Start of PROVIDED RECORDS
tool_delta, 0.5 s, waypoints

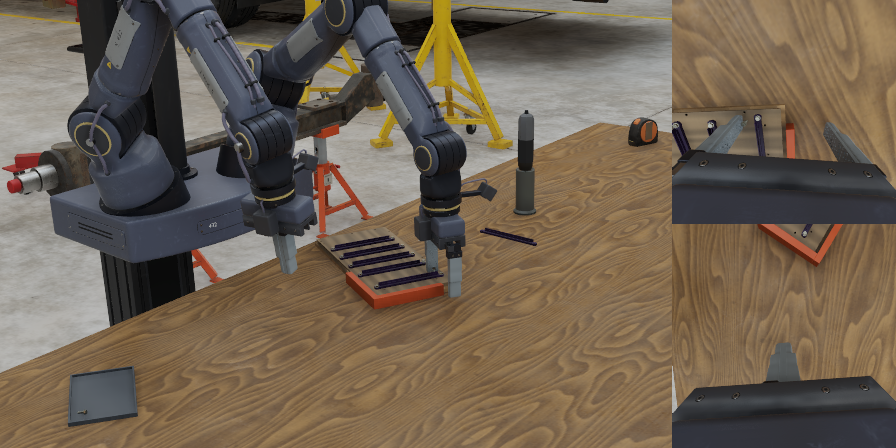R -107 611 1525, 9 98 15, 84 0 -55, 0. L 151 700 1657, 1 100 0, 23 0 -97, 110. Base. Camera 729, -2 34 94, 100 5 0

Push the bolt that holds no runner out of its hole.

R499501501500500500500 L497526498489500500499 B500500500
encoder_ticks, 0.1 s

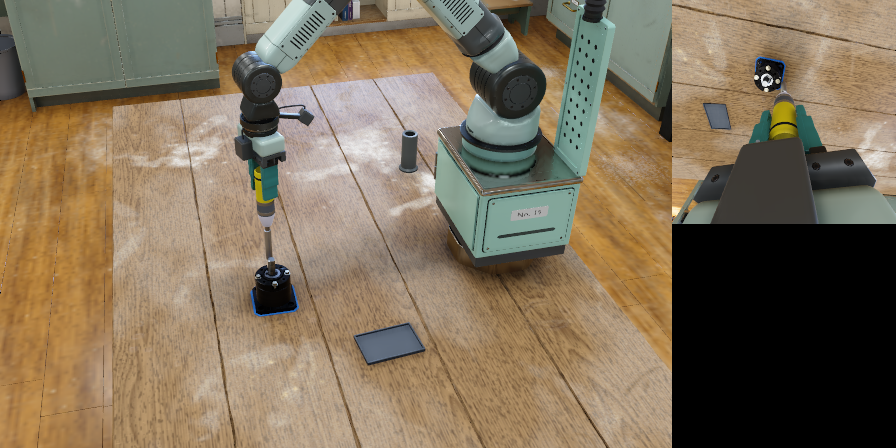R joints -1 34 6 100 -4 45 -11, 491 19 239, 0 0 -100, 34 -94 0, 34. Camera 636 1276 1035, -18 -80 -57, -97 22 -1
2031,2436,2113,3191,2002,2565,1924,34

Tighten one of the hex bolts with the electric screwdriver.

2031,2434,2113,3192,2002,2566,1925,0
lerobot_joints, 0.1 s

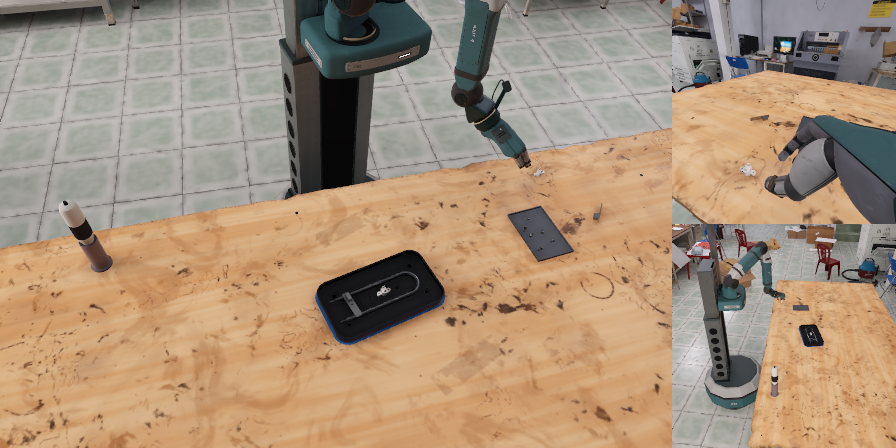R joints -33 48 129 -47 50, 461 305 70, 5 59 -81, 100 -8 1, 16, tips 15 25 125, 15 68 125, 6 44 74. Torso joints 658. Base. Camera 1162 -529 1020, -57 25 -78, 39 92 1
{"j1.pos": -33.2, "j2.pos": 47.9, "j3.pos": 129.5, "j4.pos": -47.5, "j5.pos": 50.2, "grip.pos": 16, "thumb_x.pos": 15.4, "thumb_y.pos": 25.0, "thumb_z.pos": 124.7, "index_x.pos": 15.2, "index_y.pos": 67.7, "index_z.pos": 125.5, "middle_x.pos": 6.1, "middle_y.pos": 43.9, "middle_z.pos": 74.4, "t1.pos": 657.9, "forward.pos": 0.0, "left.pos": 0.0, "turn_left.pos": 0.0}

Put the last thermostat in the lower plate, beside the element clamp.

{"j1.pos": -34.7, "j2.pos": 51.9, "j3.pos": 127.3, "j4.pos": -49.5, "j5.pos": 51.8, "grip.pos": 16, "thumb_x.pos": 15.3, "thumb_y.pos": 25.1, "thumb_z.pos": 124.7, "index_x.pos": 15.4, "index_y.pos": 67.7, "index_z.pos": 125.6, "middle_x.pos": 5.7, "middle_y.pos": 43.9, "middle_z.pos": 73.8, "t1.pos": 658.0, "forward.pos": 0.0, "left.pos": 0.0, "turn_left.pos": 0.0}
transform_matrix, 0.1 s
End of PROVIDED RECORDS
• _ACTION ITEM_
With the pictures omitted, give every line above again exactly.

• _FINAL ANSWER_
tool_delta, 0.5 s, waypoints

R -107 611 1525, 9 98 15, 84 0 -55, 0. L 151 700 1657, 1 100 0, 23 0 -97, 110. Base. Camera 729, -2 34 94, 100 5 0

Push the bolt that holds no runner out of its hole.

R499501501500500500500 L497526498489500500499 B500500500
encoder_ticks, 0.1 s

R joints -1 34 6 100 -4 45 -11, 491 19 239, 0 0 -100, 34 -94 0, 34. Camera 636 1276 1035, -18 -80 -57, -97 22 -1
2031,2436,2113,3191,2002,2565,1924,34

Tighten one of the hex bolts with the electric screwdriver.

2031,2434,2113,3192,2002,2566,1925,0
lerobot_joints, 0.1 s

R joints -33 48 129 -47 50, 461 305 70, 5 59 -81, 100 -8 1, 16, tips 15 25 125, 15 68 125, 6 44 74. Torso joints 658. Base. Camera 1162 -529 1020, -57 25 -78, 39 92 1
{"j1.pos": -33.2, "j2.pos": 47.9, "j3.pos": 129.5, "j4.pos": -47.5, "j5.pos": 50.2, "grip.pos": 16, "thumb_x.pos": 15.4, "thumb_y.pos": 25.0, "thumb_z.pos": 124.7, "index_x.pos": 15.2, "index_y.pos": 67.7, "index_z.pos": 125.5, "middle_x.pos": 6.1, "middle_y.pos": 43.9, "middle_z.pos": 74.4, "t1.pos": 657.9, "forward.pos": 0.0, "left.pos": 0.0, "turn_left.pos": 0.0}

Put the last thermostat in the lower plate, beside the element clamp.

{"j1.pos": -34.7, "j2.pos": 51.9, "j3.pos": 127.3, "j4.pos": -49.5, "j5.pos": 51.8, "grip.pos": 16, "thumb_x.pos": 15.3, "thumb_y.pos": 25.1, "thumb_z.pos": 124.7, "index_x.pos": 15.4, "index_y.pos": 67.7, "index_z.pos": 125.6, "middle_x.pos": 5.7, "middle_y.pos": 43.9, "middle_z.pos": 73.8, "t1.pos": 658.0, "forward.pos": 0.0, "left.pos": 0.0, "turn_left.pos": 0.0}
transform_matrix, 0.1 s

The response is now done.